Defense of Henry George's Single Tax

John Emery McLean



[Reprinted from Land and Freedom, May-June 1927]


THE Rev. S. Parkes Cadman, writing in today's Register in reply to a New York inquirer, damns with faint praise the economic philosophy of the late Henry George and illustrates the wisdom of the shoemaker who decides to stick to his last. He admits that "the Single Tax theory has its merits," but asserts that its "want of practicality" is a "barrier which economists declare insurmountable. Why penalize land," he asks, "as one species of property, and allow all others to escape?" I beg leave to comment as follows:

1. The practicality of the Single Tax is its chief merit.
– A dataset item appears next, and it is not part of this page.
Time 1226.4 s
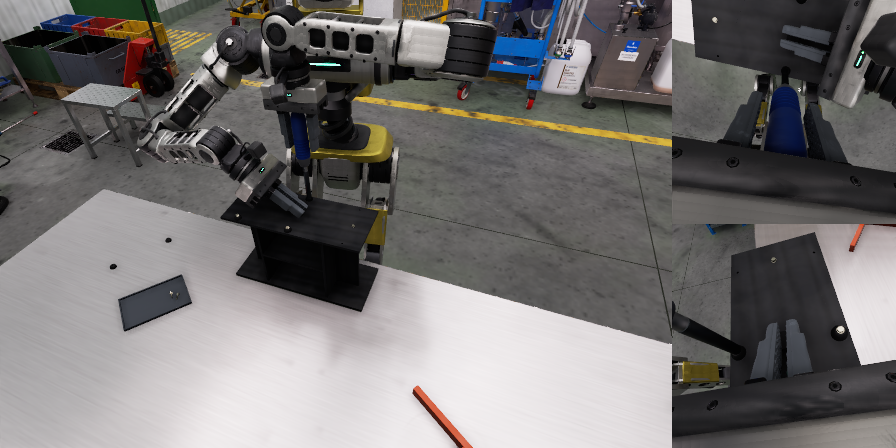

Its adoption could be brought about with the ease and simplicity of a mere stroke of the pen a rescinding of all taxes on the products of labor and the processes of industry and commerce.

2. It does not "penalize" or tax either land or land owners. It taxes land values as the sole source of public revenue, because these are created by the community and not by the owner of the land. It does not take from any body anything that he earns, produces or manufactures.
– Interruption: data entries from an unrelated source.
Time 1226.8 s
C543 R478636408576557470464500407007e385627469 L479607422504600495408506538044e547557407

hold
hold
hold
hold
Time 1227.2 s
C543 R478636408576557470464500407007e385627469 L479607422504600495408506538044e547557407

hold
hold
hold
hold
3. Land is not morally to be regarded as a "species of property" because it comes from the same creative Hand as the air, sunlight and water, which are not so regarded even legally, and it should be accessible on equal terms to all living beings, as the other three elements of Nature have always been.
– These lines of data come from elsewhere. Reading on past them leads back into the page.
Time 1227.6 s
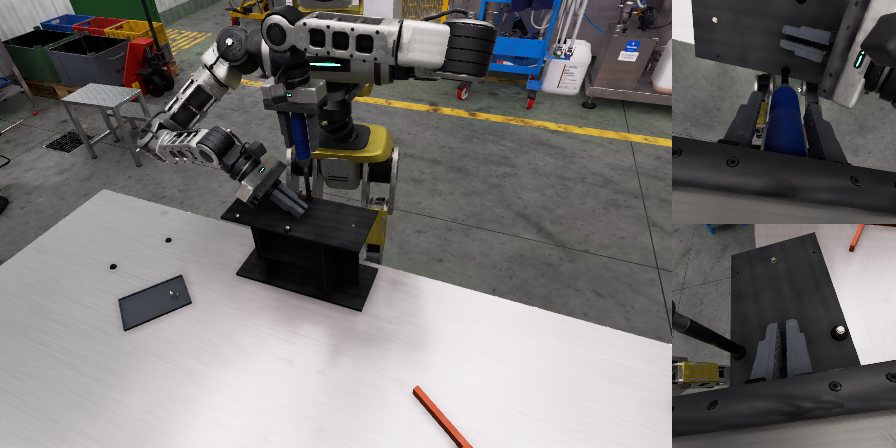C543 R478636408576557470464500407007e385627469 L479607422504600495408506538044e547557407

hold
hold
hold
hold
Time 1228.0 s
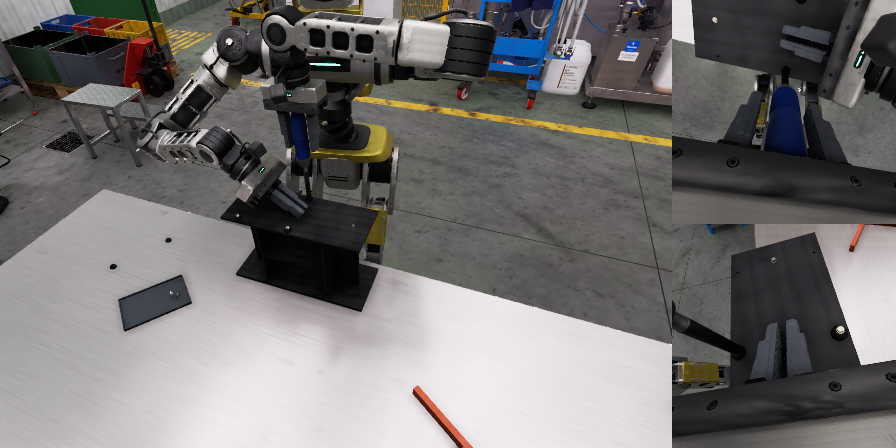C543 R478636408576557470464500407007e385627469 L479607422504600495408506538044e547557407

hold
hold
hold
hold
4. Statisticians have repeatedly proven that the land values of the United States capitalized at four per cent, and taxed accordingly, would produce ample funds to meet all the expenses of government federal, state and municipal. To allow all other forms of wealth to "escape" taxation, therefore, is to permit and encourage their free circulation in the channels of industry as a means of producing more wealth and promoting prosperity along more equitable lines.

5. Great accumulations of wealth in private hands resulting from the exercise of special privileges cannot be reached through taxation because the tax is passed along by the monopolist (in the price charged for his product) to be paid by the ultimate consumer. The redistribution of such wealth can only be effected by abolishing the monopolies that render the accumulations possible, and this can be done automatically by abolishing the fundamental monopoly of the land, in which all other monopolistic enterprises have their roots, directly or indirectly.

6. The only "barrier" to a wider application of the Single Tax system is ignorance and misrepresentation among politicians, leaders of popular thought, and brethren of the clergy who are too engrossed in their pastoral duties to read George's inspired work, Progress and Poverty, and are thus tempted to offer advice that is quite uninformed. But it is encouraging to note that Prof. John Dewey, of Columbia University, one of America's greatest scholars, has said:

"I regard the land value tax as both theoretically and practically sound, and an indispensable basis of much needed tax reform,"

and that Justice Louis D. Brandeis, of the United States supreme court, has recently declared:

" I believe in the taxation of land values only."